In this study, graphene, the most attractive material today, has been applied to the wavelength-modulated surface plasmon resonance (SPR) sensor. The optical fiber sensor technology is the most fascinating topic because of its several benefits. In addition to this, the SPR phenomenon enables the detection of biomaterials to be label-free, highly sensitive, and accurate. Therefore, the optical fiber SPR sensor has powerful advantages to detect biomaterials. Meanwhile, Graphene shows superior mechanical, electrical, and optical characteristics, so that it has tremendous potential to be applied to any applications.
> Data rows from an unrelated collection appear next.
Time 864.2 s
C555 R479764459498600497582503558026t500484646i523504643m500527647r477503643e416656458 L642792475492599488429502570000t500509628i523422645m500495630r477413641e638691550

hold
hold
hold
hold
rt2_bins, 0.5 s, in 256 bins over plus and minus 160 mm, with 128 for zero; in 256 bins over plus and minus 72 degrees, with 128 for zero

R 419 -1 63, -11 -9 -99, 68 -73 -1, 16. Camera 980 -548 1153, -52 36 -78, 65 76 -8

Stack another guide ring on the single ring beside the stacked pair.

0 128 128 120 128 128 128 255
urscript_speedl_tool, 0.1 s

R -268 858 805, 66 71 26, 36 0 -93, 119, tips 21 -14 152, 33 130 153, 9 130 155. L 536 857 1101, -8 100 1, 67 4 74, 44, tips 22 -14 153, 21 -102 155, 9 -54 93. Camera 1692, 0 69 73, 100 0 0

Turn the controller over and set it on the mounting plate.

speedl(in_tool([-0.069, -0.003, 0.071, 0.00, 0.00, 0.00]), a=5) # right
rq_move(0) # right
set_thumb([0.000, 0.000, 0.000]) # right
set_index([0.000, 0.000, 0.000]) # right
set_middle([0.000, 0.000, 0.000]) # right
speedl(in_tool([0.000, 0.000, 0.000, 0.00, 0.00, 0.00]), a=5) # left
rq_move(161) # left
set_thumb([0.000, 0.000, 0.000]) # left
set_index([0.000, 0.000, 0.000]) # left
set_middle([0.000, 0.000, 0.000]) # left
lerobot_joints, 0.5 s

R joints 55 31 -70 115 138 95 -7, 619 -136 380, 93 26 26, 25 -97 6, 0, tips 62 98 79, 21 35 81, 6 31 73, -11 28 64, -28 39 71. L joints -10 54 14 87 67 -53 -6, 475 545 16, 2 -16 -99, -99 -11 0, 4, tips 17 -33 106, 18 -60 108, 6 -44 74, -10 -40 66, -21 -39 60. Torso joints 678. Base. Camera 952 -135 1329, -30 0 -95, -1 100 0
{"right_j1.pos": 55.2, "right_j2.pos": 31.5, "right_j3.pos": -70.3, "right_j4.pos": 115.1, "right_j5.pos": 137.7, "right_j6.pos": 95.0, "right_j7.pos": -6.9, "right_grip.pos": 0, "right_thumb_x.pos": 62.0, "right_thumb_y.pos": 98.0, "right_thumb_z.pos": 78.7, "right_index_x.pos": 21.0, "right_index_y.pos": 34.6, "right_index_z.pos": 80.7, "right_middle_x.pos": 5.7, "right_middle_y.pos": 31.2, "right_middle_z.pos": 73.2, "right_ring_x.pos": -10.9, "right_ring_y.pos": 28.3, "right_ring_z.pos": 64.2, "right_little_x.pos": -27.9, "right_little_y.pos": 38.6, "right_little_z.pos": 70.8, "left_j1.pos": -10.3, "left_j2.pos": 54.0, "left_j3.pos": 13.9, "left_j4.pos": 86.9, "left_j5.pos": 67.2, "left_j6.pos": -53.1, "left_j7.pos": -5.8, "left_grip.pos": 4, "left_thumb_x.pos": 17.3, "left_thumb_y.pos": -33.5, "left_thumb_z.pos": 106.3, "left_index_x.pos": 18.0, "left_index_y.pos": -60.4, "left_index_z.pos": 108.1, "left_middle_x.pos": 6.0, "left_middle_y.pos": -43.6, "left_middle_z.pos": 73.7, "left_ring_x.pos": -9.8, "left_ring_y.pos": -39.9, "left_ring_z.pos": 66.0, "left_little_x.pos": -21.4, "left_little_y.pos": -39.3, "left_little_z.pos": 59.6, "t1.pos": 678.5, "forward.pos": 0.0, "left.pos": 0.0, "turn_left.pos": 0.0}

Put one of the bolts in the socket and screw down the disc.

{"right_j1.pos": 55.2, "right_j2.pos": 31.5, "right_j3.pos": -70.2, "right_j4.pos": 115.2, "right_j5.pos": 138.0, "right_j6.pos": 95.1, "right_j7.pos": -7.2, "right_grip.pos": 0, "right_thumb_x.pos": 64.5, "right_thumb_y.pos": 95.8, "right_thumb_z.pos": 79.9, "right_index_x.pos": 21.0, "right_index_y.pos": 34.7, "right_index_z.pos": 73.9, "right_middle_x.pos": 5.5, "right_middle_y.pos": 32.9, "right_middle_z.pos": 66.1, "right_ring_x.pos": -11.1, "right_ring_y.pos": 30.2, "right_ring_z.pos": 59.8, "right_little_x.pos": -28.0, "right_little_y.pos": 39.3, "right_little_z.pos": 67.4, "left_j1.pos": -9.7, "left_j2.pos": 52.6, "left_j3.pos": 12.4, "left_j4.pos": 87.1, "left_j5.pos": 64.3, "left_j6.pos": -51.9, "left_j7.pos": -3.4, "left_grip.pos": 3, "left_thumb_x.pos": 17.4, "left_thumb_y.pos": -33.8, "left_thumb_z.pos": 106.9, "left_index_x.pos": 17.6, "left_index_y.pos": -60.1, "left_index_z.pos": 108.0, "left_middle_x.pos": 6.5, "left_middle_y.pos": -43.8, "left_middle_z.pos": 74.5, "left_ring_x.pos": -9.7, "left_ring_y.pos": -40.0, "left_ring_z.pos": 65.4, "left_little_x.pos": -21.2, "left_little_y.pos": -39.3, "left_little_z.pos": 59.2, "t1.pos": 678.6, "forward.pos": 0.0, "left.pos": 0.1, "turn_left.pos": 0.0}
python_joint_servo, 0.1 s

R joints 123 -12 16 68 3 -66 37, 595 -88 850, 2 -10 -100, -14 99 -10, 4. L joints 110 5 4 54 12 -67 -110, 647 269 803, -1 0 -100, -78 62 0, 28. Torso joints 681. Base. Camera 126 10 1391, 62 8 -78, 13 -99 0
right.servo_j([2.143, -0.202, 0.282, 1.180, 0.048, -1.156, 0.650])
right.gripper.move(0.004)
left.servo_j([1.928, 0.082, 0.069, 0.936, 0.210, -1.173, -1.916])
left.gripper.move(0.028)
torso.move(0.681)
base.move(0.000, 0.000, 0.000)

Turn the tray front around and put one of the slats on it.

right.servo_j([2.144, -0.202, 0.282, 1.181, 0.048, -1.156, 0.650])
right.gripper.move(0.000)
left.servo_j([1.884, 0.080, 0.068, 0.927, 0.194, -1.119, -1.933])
Especially, grapheme has tighter confinement plasmon and relatively long propagation distances, so that it can enhance the light-matter interactions (F. H. L. Koppens, et al., Nano Lett., 2011). Accordingly, we coated graphene on the optical fiber probe which we fabricated to compose the wavelength-modulated SPR sensor (Figure 1.). The graphene film was synthesized via thermal chemical vapor deposition (CVD) process. Synthesized graphene was transferred on the core exposed region of fiber optic by lift-off method. Detected analytes were biotinylated double cross-over DNA structure (DXB) and Streptavidin (SA) as the ligand-receptor binding model. The preliminary results showed the SPR signal shifts for the DXB and SA binding rather than the concentration change.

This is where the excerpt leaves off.